Japan Leaps 10%, Leading the Asian Charge

Asian markets soared Thursday, with Japan closing 10 percent higher and South Korea gaining a whopping 12 percent on international efforts to provide liquidity to emerging markets and global prospects of lower borrowing costs.

Commodity prices jumped and the yen weakened in the wake of the Federal Reserve's cut in rates to the lowest since June 2004, to soften the blow of a potentially deep recession. China, Hong Kong, Norway and Taiwan all delivered cuts of their own, and pressure mounted on the Bank of Japan to reduce rates after it meets on Friday.

The avalanche of government measures taken to increase bank liquidity, including $120 billion of currency swap lines opened between the Fed and four developing economies, and global rate cuts have prompted investors to make room in their cash-heavy portfolios for riskier assets. Credit availability and risk taking are essential to the functioning of the financial system.

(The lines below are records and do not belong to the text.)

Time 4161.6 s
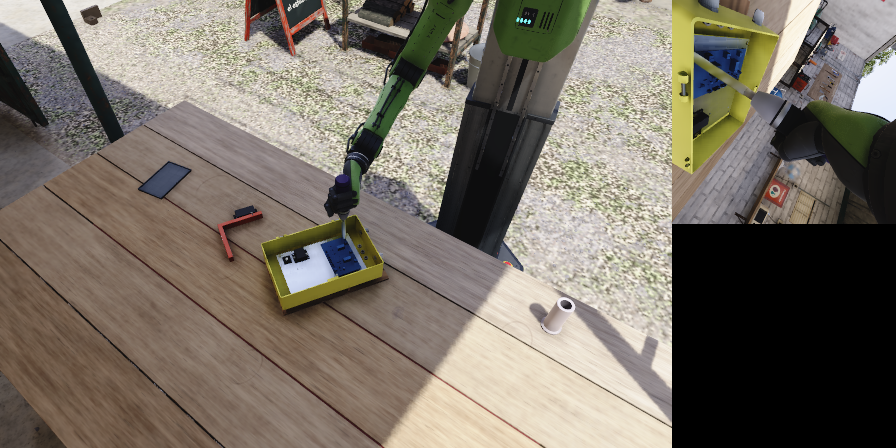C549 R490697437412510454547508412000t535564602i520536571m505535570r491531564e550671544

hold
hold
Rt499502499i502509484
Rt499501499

The yen weakened on the combination of increasing risk appetite as well as expectations of the first rate cut by the Bank of Japan since the financial crisis broke out more than a year ago. The euro jumped 2.9 percent against the yen to 129.86 yen. The euro hit a 6-1/2-year low below 114 yen last Friday. The U.S. dollar rose 1.6 percent to 99.00 yen, staying well above a 13-year trough of 90.87 yen hit on trading platform EBS late last week. Crude oil futures climbed towards $70 a barrel in the Asian session.


The Nikkei 225 Average surged 10 percent to post its highest close in over a week, buoyed by exporters such as Kyocera on a softer yen and amid talk of a rate cut by the Bank of Japan after similar moves by the United States and China. The 10 percent jump was the biggest one-day gain since Oct. 14, when the Nikkei surged 14.2 percent for the biggest one-day gain in its history. The broader Topix shot up 8.3 percent to 899.37.

Seoul shares jumped 12 percent, posting their biggest-ever daily percentage gain led by technology and industrial issues, while volatile banks belatedly reacted to news of a currency swap line set up overnight between South Korea and the U.S. Federal Reserve. Banks reversed earlier double-digit falls to trade sharply higher, with KB
Financial Group
ending up 9.38 percent and Shinhan Financial Group rallying 13.79 percent.

Australian shares finished 4 percent higher, extending their rally to a second day, as mining and energy companies gained on the back of a rebound in oil and base metals prices. Top miner, and the benchmark index's top weighted stock, BHP Billiton roared up 8.7 percent, while rival
and takeover target Rio Tinto jumped 9.2 percent.

Hong Kong shares rallied for a third straight day, surging 12.8 percent after another round of rate reductions worldwide, but the main index is still over 50 percent off its life-high hit on the same day last year. CNOOC, China's top offshore oil refiner climbed 22.4 percent, adding to Wednesday's 10.8 percent rally. Asia's largest oil & gas producer, Petrochina, soared 19.9 percent after it posted a 30 percent increase in quarterly profit on the back of higher oil prices and a government hike in fuel prices.

Singapore's Straits Times Index leapt 7.8 percent with banks such as DBS Group and UOB leading the advance. DBS Group was up 8.5 percent and CapitaLand was up 8.4 percent. Commodities related firms Noble Group and Olam International both gained around 20 percent.

The Shanghai Composite Index rose more than 2.6 percent led by large caps after China cut interest rates for the third time in six weeks, while drawing strength from a surge in regional
markets. The Chinese market had underperformed the region during morning trade but began to catch up in the afternoon, as the index of Asia-Pacific stocks outside Japan soared 10 percent.